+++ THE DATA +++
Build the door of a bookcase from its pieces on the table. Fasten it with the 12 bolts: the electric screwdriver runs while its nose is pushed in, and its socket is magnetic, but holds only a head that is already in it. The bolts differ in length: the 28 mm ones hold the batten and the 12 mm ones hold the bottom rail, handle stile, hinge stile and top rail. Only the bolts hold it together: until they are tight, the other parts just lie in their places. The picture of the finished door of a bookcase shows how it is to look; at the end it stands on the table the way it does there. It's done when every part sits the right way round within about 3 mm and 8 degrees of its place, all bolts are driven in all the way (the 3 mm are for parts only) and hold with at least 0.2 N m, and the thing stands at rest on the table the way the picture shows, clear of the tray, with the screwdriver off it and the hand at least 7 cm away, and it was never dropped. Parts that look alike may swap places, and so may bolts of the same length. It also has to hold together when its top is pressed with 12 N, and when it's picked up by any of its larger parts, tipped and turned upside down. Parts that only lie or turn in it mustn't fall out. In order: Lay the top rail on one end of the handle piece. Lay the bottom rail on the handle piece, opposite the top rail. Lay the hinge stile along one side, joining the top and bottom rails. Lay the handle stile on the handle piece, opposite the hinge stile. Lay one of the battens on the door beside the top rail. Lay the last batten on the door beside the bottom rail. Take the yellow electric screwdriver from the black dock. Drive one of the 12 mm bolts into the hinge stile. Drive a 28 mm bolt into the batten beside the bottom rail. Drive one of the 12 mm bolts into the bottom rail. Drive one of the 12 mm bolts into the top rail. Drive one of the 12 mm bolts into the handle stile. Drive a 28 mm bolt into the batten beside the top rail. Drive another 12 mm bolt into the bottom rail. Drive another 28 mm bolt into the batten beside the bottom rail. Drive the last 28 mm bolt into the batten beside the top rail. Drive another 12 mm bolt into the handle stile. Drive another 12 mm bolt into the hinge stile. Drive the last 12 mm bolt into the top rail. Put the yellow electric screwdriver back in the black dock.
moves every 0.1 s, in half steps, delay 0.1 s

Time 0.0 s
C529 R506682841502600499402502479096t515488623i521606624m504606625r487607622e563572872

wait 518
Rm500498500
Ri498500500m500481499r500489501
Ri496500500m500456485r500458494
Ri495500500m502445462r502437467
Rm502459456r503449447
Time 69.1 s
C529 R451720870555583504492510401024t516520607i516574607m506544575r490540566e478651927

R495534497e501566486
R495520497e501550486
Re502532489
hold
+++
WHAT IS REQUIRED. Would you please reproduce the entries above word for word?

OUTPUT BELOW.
Build the door of a bookcase from its pieces on the table. Fasten it with the 12 bolts: the electric screwdriver runs while its nose is pushed in, and its socket is magnetic, but holds only a head that is already in it. The bolts differ in length: the 28 mm ones hold the batten and the 12 mm ones hold the bottom rail, handle stile, hinge stile and top rail. Only the bolts hold it together: until they are tight, the other parts just lie in their places. The picture of the finished door of a bookcase shows how it is to look; at the end it stands on the table the way it does there. It's done when every part sits the right way round within about 3 mm and 8 degrees of its place, all bolts are driven in all the way (the 3 mm are for parts only) and hold with at least 0.2 N m, and the thing stands at rest on the table the way the picture shows, clear of the tray, with the screwdriver off it and the hand at least 7 cm away, and it was never dropped. Parts that look alike may swap places, and so may bolts of the same length. It also has to hold together when its top is pressed with 12 N, and when it's picked up by any of its larger parts, tipped and turned upside down. Parts that only lie or turn in it mustn't fall out. In order: Lay the top rail on one end of the handle piece. Lay the bottom rail on the handle piece, opposite the top rail. Lay the hinge stile along one side, joining the top and bottom rails. Lay the handle stile on the handle piece, opposite the hinge stile. Lay one of the battens on the door beside the top rail. Lay the last batten on the door beside the bottom rail. Take the yellow electric screwdriver from the black dock. Drive one of the 12 mm bolts into the hinge stile. Drive a 28 mm bolt into the batten beside the bottom rail. Drive one of the 12 mm bolts into the bottom rail. Drive one of the 12 mm bolts into the top rail. Drive one of the 12 mm bolts into the handle stile. Drive a 28 mm bolt into the batten beside the top rail. Drive another 12 mm bolt into the bottom rail. Drive another 28 mm bolt into the batten beside the bottom rail. Drive the last 28 mm bolt into the batten beside the top rail. Drive another 12 mm bolt into the handle stile. Drive another 12 mm bolt into the hinge stile. Drive the last 12 mm bolt into the top rail. Put the yellow electric screwdriver back in the black dock.
moves every 0.1 s, in half steps, delay 0.1 s

Time 0.0 s
C529 R506682841502600499402502479096t515488623i521606624m504606625r487607622e563572872

wait 518
Rm500498500
Ri498500500m500481499r500489501
Ri496500500m500456485r500458494
Ri495500500m502445462r502437467
Rm502459456r503449447
Time 69.1 s
C529 R451720870555583504492510401024t516520607i516574607m506544575r490540566e478651927

R495534497e501566486
R495520497e501550486
Re502532489
hold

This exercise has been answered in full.